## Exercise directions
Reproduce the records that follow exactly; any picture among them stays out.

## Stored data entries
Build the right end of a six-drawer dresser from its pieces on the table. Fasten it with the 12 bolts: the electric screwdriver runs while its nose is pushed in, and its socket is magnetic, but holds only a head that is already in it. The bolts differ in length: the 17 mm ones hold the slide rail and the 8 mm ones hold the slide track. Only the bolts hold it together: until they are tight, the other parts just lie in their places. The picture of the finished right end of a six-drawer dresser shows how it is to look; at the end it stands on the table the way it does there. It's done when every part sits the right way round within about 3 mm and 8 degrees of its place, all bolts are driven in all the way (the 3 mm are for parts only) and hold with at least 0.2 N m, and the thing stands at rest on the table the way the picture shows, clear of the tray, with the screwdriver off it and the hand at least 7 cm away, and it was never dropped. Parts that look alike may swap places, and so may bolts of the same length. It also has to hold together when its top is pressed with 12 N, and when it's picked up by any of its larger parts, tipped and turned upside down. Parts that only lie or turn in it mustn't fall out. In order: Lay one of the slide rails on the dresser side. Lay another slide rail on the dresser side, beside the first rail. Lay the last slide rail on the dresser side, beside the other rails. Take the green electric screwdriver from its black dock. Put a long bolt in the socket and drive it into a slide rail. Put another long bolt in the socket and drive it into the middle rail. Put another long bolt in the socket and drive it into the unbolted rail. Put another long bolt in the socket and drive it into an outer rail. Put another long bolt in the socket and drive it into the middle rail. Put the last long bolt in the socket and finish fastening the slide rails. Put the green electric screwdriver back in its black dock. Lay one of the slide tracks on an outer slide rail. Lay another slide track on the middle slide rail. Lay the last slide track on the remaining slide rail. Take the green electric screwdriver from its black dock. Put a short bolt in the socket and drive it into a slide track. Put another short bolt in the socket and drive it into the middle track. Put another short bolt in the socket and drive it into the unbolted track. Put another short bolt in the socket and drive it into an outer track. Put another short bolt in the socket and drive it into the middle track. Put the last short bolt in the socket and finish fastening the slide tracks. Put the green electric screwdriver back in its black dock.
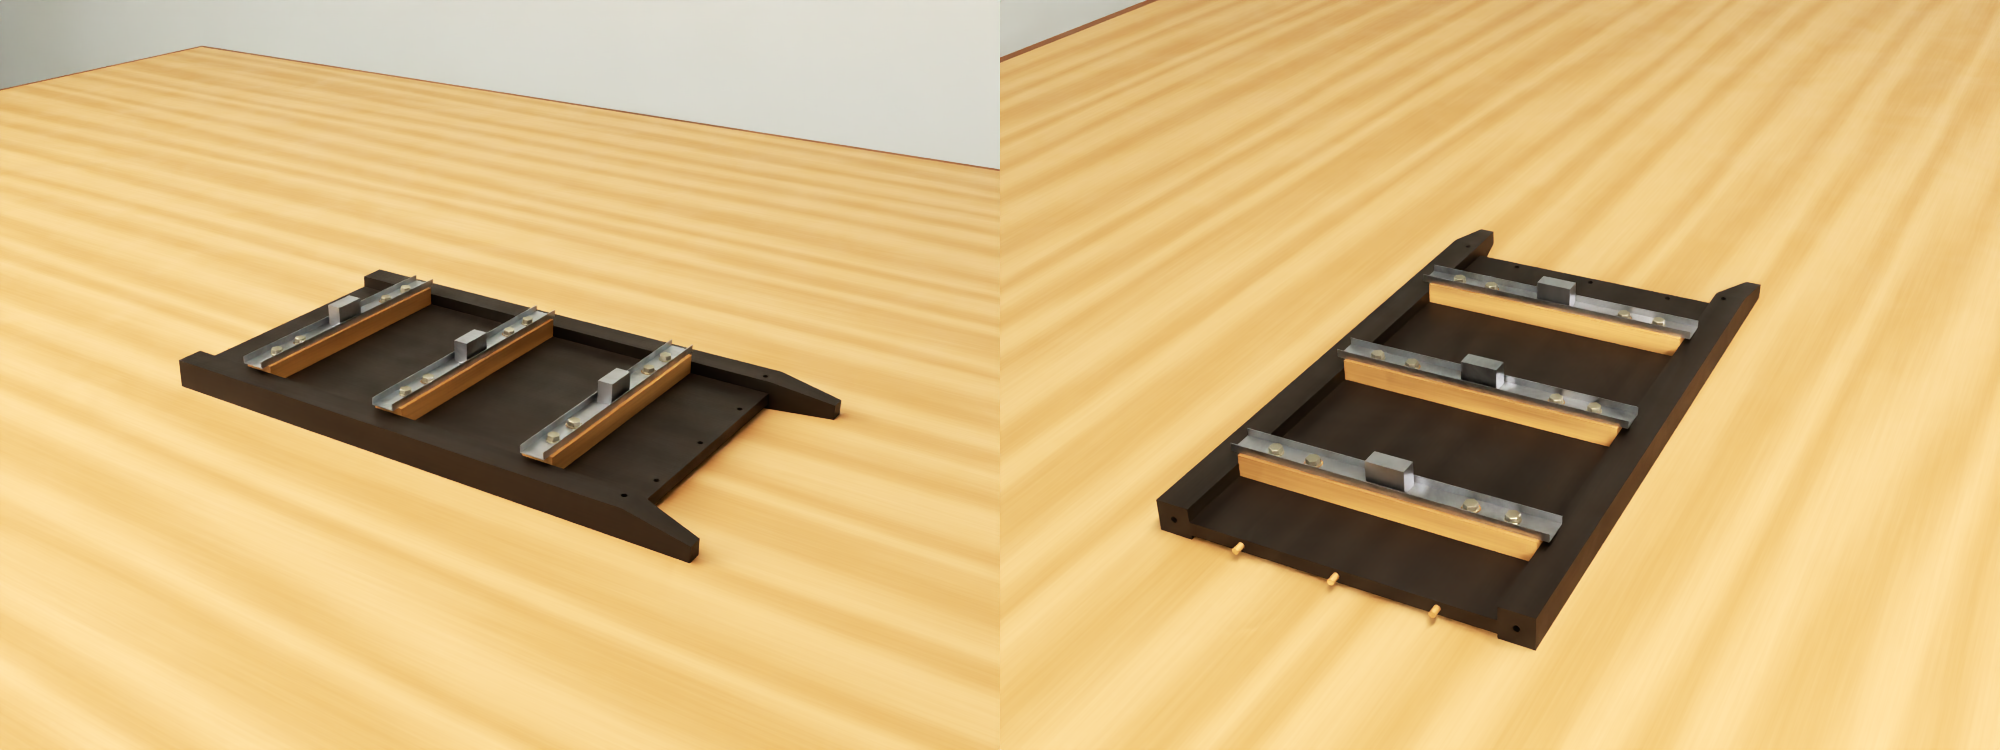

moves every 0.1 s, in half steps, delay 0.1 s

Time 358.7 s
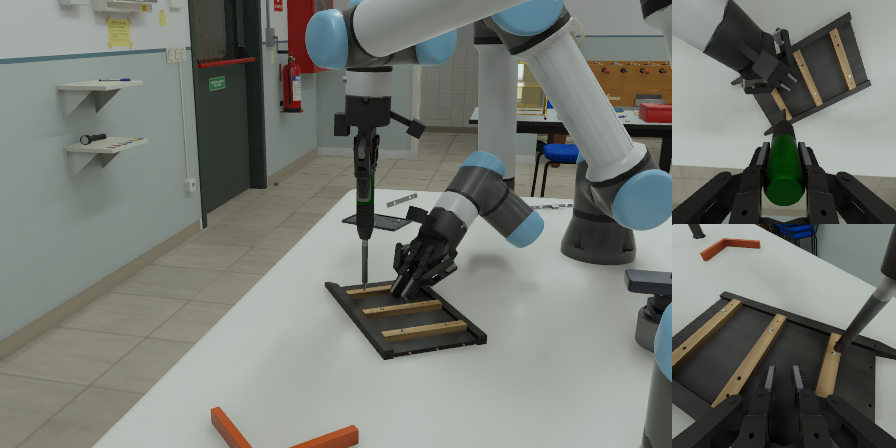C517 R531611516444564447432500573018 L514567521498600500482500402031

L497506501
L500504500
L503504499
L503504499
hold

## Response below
Build the right end of a six-drawer dresser from its pieces on the table. Fasten it with the 12 bolts: the electric screwdriver runs while its nose is pushed in, and its socket is magnetic, but holds only a head that is already in it. The bolts differ in length: the 17 mm ones hold the slide rail and the 8 mm ones hold the slide track. Only the bolts hold it together: until they are tight, the other parts just lie in their places. The picture of the finished right end of a six-drawer dresser shows how it is to look; at the end it stands on the table the way it does there. It's done when every part sits the right way round within about 3 mm and 8 degrees of its place, all bolts are driven in all the way (the 3 mm are for parts only) and hold with at least 0.2 N m, and the thing stands at rest on the table the way the picture shows, clear of the tray, with the screwdriver off it and the hand at least 7 cm away, and it was never dropped. Parts that look alike may swap places, and so may bolts of the same length. It also has to hold together when its top is pressed with 12 N, and when it's picked up by any of its larger parts, tipped and turned upside down. Parts that only lie or turn in it mustn't fall out. In order: Lay one of the slide rails on the dresser side. Lay another slide rail on the dresser side, beside the first rail. Lay the last slide rail on the dresser side, beside the other rails. Take the green electric screwdriver from its black dock. Put a long bolt in the socket and drive it into a slide rail. Put another long bolt in the socket and drive it into the middle rail. Put another long bolt in the socket and drive it into the unbolted rail. Put another long bolt in the socket and drive it into an outer rail. Put another long bolt in the socket and drive it into the middle rail. Put the last long bolt in the socket and finish fastening the slide rails. Put the green electric screwdriver back in its black dock. Lay one of the slide tracks on an outer slide rail. Lay another slide track on the middle slide rail. Lay the last slide track on the remaining slide rail. Take the green electric screwdriver from its black dock. Put a short bolt in the socket and drive it into a slide track. Put another short bolt in the socket and drive it into the middle track. Put another short bolt in the socket and drive it into the unbolted track. Put another short bolt in the socket and drive it into an outer track. Put another short bolt in the socket and drive it into the middle track. Put the last short bolt in the socket and finish fastening the slide tracks. Put the green electric screwdriver back in its black dock.

moves every 0.1 s, in half steps, delay 0.1 s

Time 358.7 s
C517 R531611516444564447432500573018 L514567521498600500482500402031

L497506501
L500504500
L503504499
L503504499
hold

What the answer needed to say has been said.